Pihak terdakwa berpendapat locus atau tempat kejadian perkara di Kabupaten Batang karena pelabuhan di lokasi tersebut. 

Lalu, surat dakwaan yang tidak sah. Menurut terdakwa serta kuasa hukum karena tidak diberi tanggal dan ditandatangani penuntut umum.

"Kemudian obsecure libel atau kabur tidak jelas, tidak cermat," tuturnya.

Jaksa penuntut umum (JPU) dari Kejaksaan Negeri (Kejari) Kota Pekalongan, Diah Purnamaningsih SH mendakwa 

Rosi bersalah dalam tuduhan itu. Rosi didakwa membuat tagihan fiktif ke PT Sparta Putra Adhyaksa (SPA).

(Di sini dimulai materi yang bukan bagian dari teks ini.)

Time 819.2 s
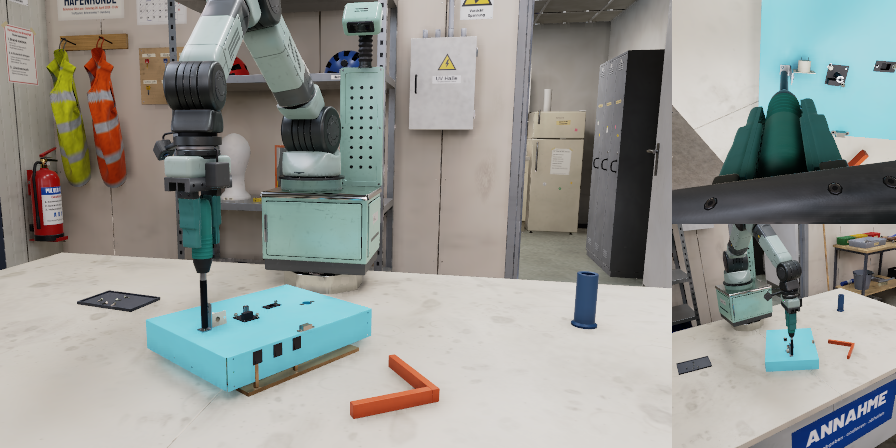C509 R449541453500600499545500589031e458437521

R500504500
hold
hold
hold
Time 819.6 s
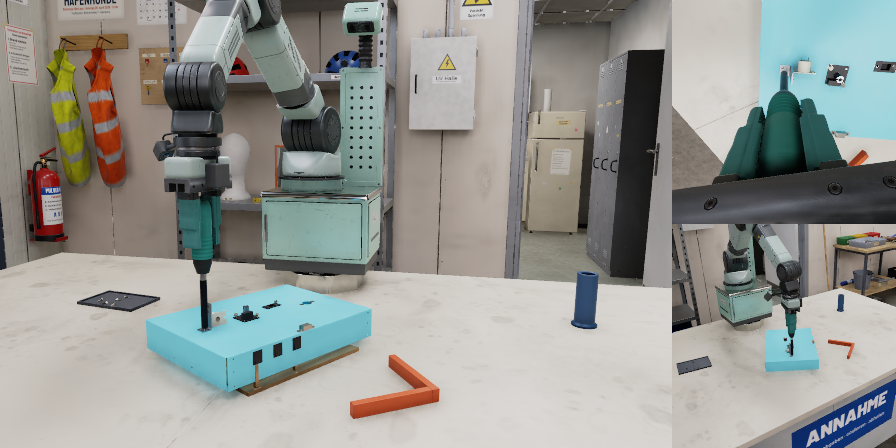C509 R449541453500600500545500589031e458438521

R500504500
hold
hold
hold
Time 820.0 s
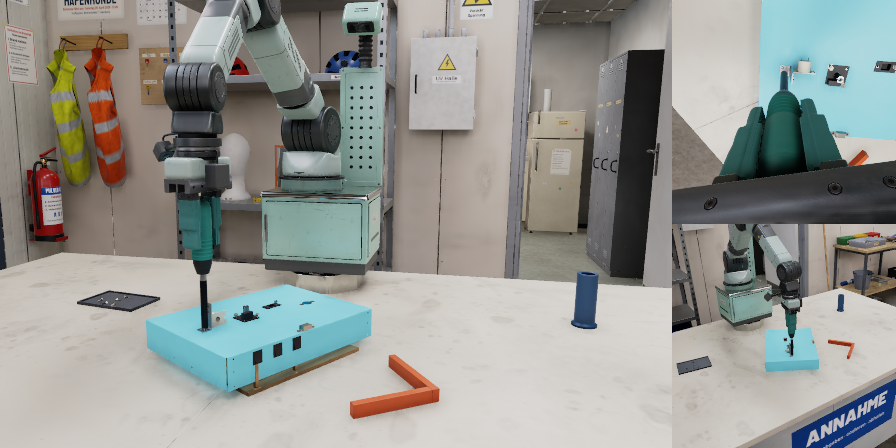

"Sementara, PT Sparta Putra Adhyaksa (SPA) merasa tidak mendapat pelayanan. Akibatnya, PT Sparta Putra Adhyaksa (SPA) mengalami kerugian hingga sekitar Rp260 juta," katanya dalam sidang, Selasa (13/9).

Jaksa menggap Rosi melanggar pasal 263 KUHPidana ayat 2 dengan ancaman hukuman maksimal enam tahun. Selain itu juga pada 53 juncto pasal 378 KUHPidana.

Sidang pertama dengan agenda pembacaan dakwaan itu dipimipin majelis hakim Mukhtari, SH MH dan didampingi halim Fatria Gunawan, SH MH dan hakim Budi Setyawan, SH. Sidang berlangsung melalui online.

Terdakwa, Rosi Yunita didampingi dua penasihat hukum yaitu Angga Setiawan, SH dan Suparno, SH. Pihak terdakwa merasa keberatan dengan dakwaan.

Dugaan kasus tagihan bodong atau fiktif senilai ratusan juta rupiah terjadi di pelabuhan khusus di wilayah Pembangkit Listrik Tenaga Uap (PLTU) Batang.